Renewable energy use declined environmental degradation in Russia, Brazil, India, and China and indicated that renewable energy use is a very important contributor to environmental degradation reduction as equipment of renewable energy is sustainable as well as ubiquitous (Baloch et al. 2019; Nassani et al. 2017). Hu et al. (2018) suggested that rising renewable energy use contributes to a reduction in environmental degradation. Environmental degradation declines due to renewable energy use; the countries can augment the progress of renewable energy use. The growth of renewable energy use cannot merely assure the energy required of the industrialization but also alleviate environmental degradation (Cheng et al. 2019). The life series environmental degradation of renewable energy use is greatly fewer than the complement of fossil energy use (Dong et al. 2017). The fast growth of renewable energy use supports the renewable energy use reduction effect on environmental degradation. The use of renewable energy has a very important contribution to the reduction of environmental degradation as well as numerous technological barriers, such as insufficiency of infrastructure and low energy resources, occurred with the quick growth of the renewable energy industry in BRICS countries (Sebri and Ben-Salha 2014).
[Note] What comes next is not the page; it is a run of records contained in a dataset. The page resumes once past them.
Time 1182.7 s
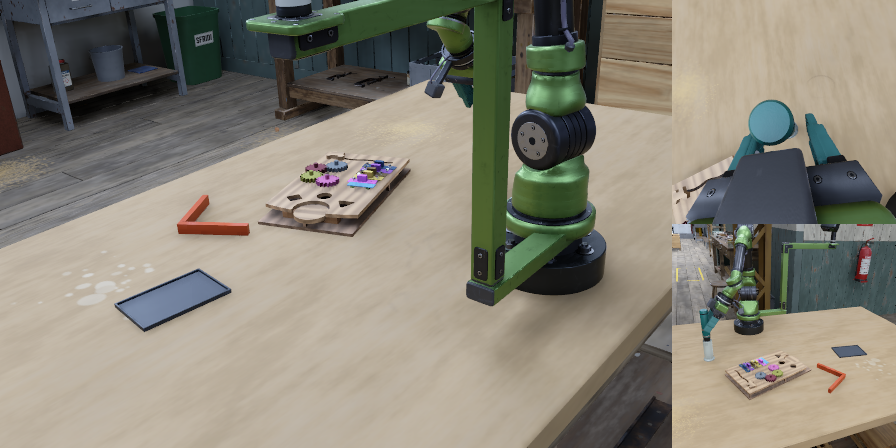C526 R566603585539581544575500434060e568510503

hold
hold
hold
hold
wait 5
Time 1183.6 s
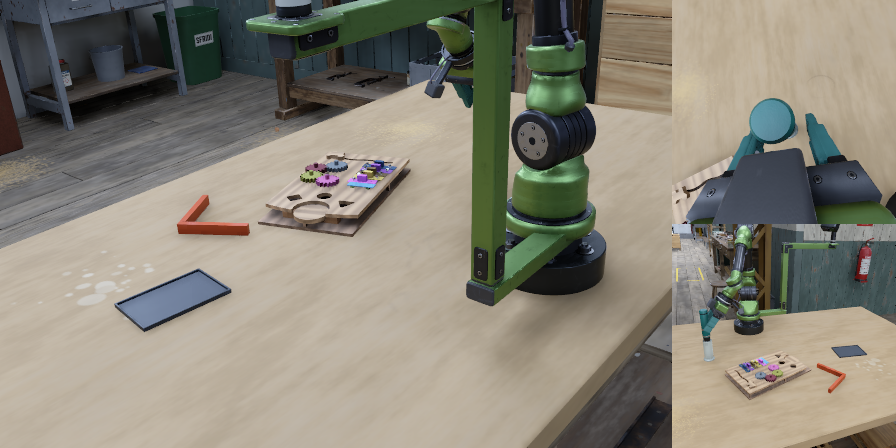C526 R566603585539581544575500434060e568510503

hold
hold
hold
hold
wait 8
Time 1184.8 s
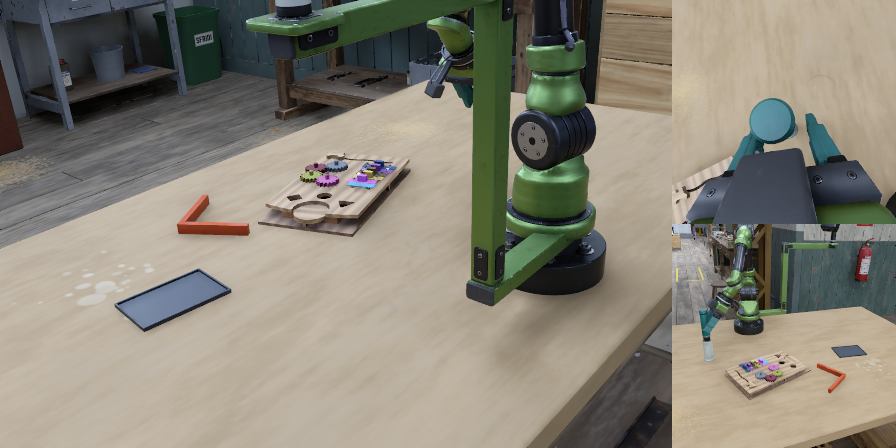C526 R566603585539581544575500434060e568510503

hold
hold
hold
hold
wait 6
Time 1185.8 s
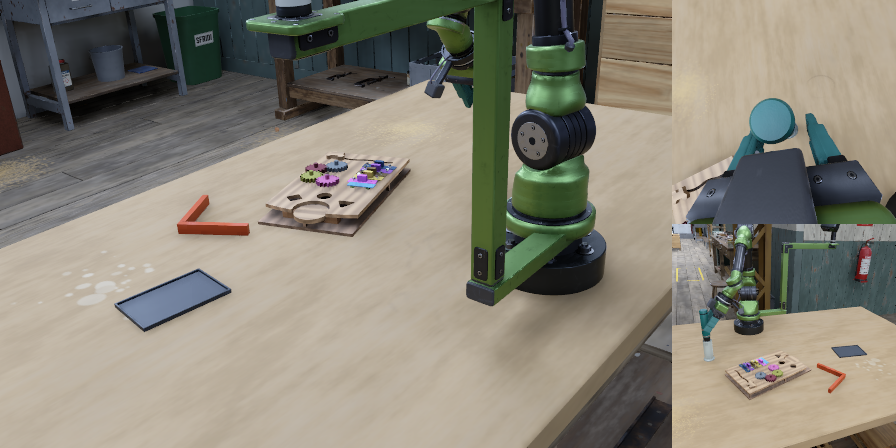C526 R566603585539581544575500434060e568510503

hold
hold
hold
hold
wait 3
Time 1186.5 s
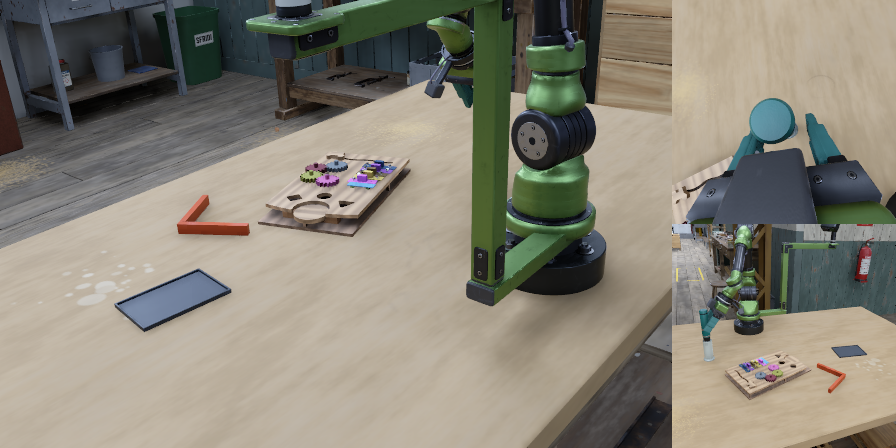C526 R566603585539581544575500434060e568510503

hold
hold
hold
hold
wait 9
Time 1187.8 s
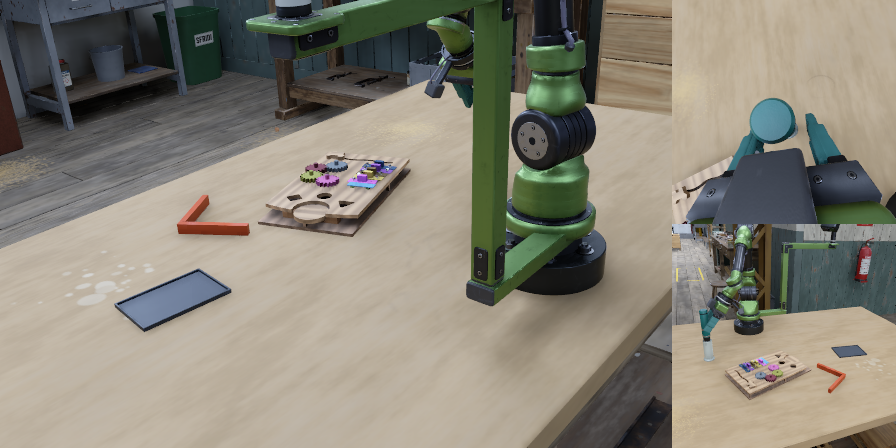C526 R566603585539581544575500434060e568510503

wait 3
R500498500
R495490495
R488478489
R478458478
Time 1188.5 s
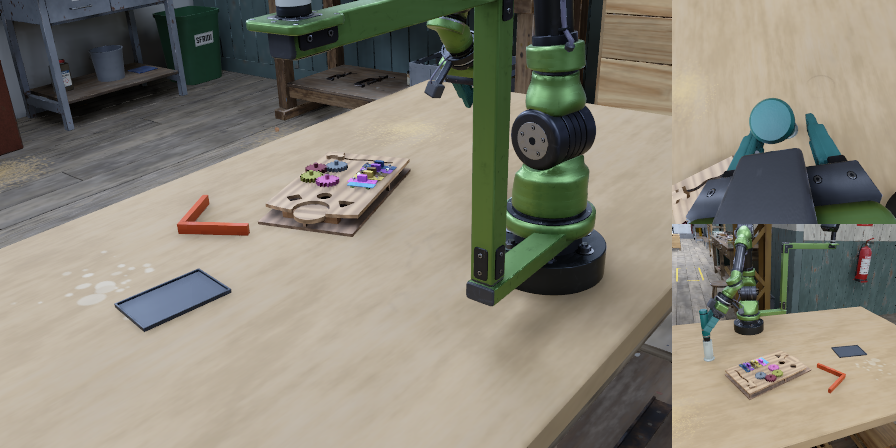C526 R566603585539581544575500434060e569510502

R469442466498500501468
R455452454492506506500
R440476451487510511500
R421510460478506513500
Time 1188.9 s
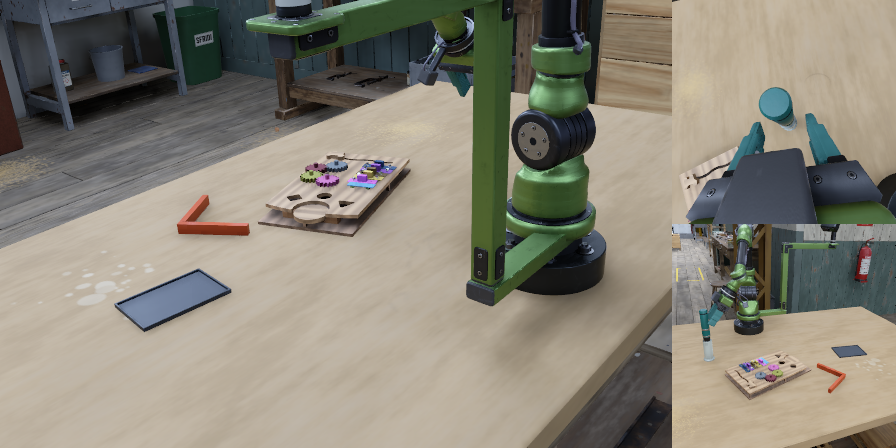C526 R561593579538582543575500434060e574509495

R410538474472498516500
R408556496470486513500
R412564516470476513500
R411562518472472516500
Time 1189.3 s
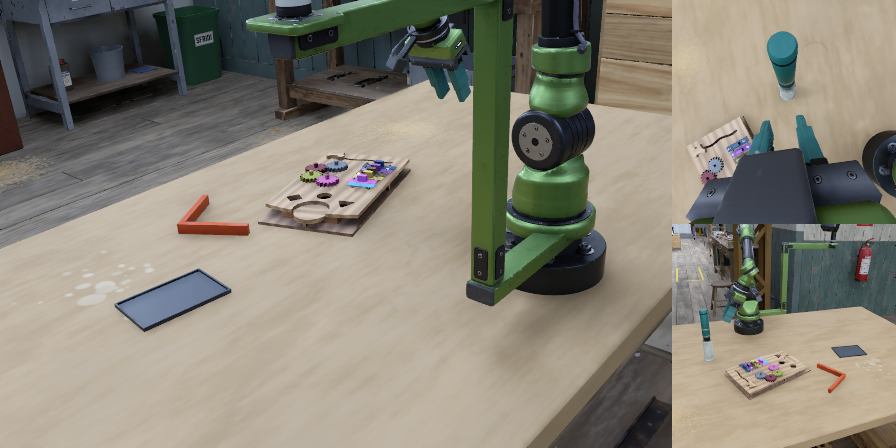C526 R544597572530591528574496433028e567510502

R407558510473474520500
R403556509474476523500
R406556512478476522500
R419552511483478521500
Environmental degradation reduces due to foreign direct investment and the use of renewable energy in BRICS countries. Cheng et al. (2019) indicated that FDI has a vital role in environmental degradation and investment in renewable energy declines environmental degradation. FDI boosts environmental degradation in Saudi Arabia according to Omri et al. (2019) but Zhu et al. (2016) found a reduction in environmental degradation of Asian countries due to FDI. Zhang and Zhou (2016) assessed the association of FDI with environmental degradation in China and indicated that environmental degradation in China reduces due to FDI and suggested that the industrial constitution and equipment level decline environmental degradation in China.
Methodology
This study uses panel data from 5 BRICS, 145 developing, 31 developed, and 176 global countries over the period 1991 to 2018 to assess the association of natural resources, renewable energy use, and economic growth with environmental degradation (CO2 emission) in BRICS, developing, developed, and global countries. We use metric tons of CO2 emission per capita for environment degradation (CO2 emission) and three variables for natural resources such as fuel export percentage of merchandize export for fuel resources (FUR), ores and metal export percentage of merchandize export for ores and metal resources (OMR), and percentage of GDP total natural resource rent (coal, oil, natural gas, and mineral rents) for natural resources (TNR). We use constant 2010 USD per capita GDP for economic growth (EG), renewable energy consumption, percentage of total final energy consumption for renewable energy use (REU), current US dollar, net inflows foreign direct investment for foreign direct investment inflows (FDI), percentage of trade for trade openness (TO), and the annual percentage of urban population growth for urbanization (URB). The data for environmental degradation (CO2 emissions) are collected from the Joint Research Centre (JRC 2019) but data for fuel resources, ore and metal resources, total natural resources rents, renewable energy use, economic growth, FDI, trade openness, and urbanization are collected from the World Development Indicators (WB, WDI 2019). Figure 2 represents the total annual CO2 emission in the world and top pollutant countries which enlarged to 37.1 billion tons in global countries as well as 10.07 billion tons in China, 5.27 billion tons in the USA, 3.52 billion tons in European Union countries, and 5.42 billion tons in India, in 2018 (JRC 2019).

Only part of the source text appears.